Catalytic promiscuity is defined as the ability of an enzyme to catalyse several chemically distinct reactions besides its native activity. This latent promiscuity appears to be more widespread than originally thought and may have played an important role in adaptive evolution by providing possible evolutionary starting points for the emergence of new functions [1-2]. The Alkaline Phosphatase (AP) superfamily provides an ideal framework to explore this hypothesis, as it encompasses a large set of evolutionary related metalloenzymes frequently exhibiting crosswise catalytic promiscuity [3-4]. Based on these observations, our work aims at addressing the following question: which mechanistic and structural features determine specificity or promiscuity among AP superfamily members?

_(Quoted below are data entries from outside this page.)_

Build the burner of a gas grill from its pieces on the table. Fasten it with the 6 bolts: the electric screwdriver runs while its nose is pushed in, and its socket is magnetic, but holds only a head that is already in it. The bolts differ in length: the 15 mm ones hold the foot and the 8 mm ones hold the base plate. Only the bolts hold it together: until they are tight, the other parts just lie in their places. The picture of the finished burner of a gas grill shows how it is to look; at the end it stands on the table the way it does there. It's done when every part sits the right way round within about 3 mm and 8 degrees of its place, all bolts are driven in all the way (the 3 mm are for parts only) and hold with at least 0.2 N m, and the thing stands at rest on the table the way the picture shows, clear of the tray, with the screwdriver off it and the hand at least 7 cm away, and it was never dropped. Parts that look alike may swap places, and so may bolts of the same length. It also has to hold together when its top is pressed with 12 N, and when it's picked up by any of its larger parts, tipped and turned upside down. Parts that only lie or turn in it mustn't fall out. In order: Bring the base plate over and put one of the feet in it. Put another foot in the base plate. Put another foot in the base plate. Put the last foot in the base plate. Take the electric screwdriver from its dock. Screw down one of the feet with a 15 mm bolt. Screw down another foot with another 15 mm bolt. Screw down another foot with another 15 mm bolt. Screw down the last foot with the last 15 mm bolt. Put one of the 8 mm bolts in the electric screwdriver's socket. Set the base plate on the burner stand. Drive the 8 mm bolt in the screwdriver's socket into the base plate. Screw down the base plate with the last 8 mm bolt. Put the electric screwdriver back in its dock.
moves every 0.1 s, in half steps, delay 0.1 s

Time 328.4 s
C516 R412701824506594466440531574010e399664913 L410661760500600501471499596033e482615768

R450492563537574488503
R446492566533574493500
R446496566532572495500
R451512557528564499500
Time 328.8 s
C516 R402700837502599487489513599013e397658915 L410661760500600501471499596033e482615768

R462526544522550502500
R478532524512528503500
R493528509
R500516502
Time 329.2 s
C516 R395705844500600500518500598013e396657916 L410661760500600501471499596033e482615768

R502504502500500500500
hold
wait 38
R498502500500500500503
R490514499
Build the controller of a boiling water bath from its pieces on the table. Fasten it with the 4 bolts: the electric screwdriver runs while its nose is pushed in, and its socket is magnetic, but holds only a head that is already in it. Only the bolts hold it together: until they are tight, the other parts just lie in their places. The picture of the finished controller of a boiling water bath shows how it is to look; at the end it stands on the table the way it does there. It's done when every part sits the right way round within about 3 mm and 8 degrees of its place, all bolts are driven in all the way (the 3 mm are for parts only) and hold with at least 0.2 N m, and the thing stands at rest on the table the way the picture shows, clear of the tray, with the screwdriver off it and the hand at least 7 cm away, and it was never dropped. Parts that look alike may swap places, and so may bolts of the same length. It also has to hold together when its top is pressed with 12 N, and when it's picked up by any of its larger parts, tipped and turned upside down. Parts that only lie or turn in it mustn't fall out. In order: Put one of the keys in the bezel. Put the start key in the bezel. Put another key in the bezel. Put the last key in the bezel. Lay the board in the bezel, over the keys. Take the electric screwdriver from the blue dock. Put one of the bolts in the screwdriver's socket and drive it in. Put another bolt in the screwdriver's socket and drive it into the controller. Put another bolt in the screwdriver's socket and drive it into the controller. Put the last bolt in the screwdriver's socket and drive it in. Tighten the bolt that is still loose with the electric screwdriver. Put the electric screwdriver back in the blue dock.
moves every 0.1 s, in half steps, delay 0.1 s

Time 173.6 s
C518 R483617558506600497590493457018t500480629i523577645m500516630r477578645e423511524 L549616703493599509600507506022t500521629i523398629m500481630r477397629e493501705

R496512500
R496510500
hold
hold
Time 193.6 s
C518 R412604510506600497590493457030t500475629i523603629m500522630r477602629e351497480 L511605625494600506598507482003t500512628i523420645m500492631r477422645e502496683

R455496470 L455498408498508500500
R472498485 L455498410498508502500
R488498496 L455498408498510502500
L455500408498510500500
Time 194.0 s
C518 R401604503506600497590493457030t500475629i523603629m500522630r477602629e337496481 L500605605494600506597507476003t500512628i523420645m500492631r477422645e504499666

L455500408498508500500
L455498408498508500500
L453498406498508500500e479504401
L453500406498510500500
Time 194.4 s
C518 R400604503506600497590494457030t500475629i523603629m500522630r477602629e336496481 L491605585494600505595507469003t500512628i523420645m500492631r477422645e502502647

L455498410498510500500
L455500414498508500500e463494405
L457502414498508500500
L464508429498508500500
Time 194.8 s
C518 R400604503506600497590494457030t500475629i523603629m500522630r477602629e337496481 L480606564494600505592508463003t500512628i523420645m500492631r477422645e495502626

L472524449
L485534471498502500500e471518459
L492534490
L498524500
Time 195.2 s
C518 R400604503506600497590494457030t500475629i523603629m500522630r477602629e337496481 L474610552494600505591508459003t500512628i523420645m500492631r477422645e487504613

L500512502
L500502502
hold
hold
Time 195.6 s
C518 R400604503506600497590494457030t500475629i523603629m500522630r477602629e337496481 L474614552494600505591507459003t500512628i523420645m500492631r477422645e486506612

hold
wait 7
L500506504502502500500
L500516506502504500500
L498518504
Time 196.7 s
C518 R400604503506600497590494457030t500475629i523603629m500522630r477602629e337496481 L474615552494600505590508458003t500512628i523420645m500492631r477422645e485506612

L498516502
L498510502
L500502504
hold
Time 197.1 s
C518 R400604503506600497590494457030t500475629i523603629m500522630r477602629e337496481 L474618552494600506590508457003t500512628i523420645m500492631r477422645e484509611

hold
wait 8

We performed directed evolution to investigate how P. aeruginosa arylsulfatase (PAS) can be turned into a phosphonate monoester hydrolase (PMH), one of its secondary activities. Three rounds of neutral drift [5], followed by six rounds of selection for improved promiscuous activity resulted in a highly generalist enzyme with a kcat/KM of 103-104 M-1 s-1 for four chemically distinct substrates:  phosphate diesters, phosphate, phosphonate, and sulfate monoesters. Furthermore, the analysis of evolutionary intermediates revealed the clustering of substitutions in loops that are absent in PMH structures. Semi-rationally designed deletion libraries of these regions produced mutants tolerating up to 18 AA deletions and displaying compelling changes in specificity (>103-fold). Detailed kinetics, LFER, mutational and structural analysis of evolutionary intermediates shed new light on the fine molecular changes accompanying the respecialization of a promiscuous scaffold. Taken together, our results provide new insights into the respective contribution of binding and catalysis, as well as multi-functional trade-offs in the evolution of new functions. It also emphasizes the role of deletions in opening alternative evolutionary trajectories.